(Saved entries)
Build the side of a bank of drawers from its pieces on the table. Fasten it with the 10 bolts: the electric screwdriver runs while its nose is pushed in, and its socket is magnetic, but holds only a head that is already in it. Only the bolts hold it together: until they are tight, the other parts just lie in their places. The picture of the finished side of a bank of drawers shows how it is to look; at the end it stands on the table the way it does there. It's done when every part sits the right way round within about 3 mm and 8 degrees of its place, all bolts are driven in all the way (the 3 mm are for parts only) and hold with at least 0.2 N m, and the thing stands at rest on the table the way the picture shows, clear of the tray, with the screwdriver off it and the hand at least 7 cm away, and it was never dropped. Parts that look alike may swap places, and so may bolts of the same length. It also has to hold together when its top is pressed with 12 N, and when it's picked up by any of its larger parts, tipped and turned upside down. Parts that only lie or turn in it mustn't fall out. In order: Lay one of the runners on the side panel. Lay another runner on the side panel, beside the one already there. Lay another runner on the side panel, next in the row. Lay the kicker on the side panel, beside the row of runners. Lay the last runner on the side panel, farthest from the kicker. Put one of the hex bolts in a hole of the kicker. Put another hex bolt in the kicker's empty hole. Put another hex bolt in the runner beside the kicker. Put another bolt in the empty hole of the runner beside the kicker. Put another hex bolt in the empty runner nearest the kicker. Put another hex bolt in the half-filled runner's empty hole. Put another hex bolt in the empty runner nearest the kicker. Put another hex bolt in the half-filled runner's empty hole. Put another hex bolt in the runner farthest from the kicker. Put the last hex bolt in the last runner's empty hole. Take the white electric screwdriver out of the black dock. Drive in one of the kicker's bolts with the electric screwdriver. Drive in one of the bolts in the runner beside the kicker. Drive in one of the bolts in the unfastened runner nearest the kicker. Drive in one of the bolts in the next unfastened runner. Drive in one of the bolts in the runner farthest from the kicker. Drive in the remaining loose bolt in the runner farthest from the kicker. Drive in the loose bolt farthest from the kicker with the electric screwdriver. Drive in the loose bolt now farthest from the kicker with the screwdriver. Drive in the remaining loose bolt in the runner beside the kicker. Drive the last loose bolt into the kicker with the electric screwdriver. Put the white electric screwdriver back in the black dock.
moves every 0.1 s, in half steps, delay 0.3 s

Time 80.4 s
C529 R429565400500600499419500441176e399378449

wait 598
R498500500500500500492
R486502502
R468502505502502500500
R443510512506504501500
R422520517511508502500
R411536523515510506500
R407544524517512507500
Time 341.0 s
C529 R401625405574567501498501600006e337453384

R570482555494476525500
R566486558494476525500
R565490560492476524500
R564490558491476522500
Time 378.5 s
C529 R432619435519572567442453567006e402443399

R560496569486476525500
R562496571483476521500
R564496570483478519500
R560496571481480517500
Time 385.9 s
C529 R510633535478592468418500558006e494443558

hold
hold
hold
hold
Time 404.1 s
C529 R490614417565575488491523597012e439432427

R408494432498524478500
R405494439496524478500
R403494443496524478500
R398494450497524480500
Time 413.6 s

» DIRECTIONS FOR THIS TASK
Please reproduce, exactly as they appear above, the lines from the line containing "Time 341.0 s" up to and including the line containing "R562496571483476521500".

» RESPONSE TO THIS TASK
Time 341.0 s
C529 R401625405574567501498501600006e337453384

R570482555494476525500
R566486558494476525500
R565490560492476524500
R564490558491476522500
Time 378.5 s
C529 R432619435519572567442453567006e402443399

R560496569486476525500
R562496571483476521500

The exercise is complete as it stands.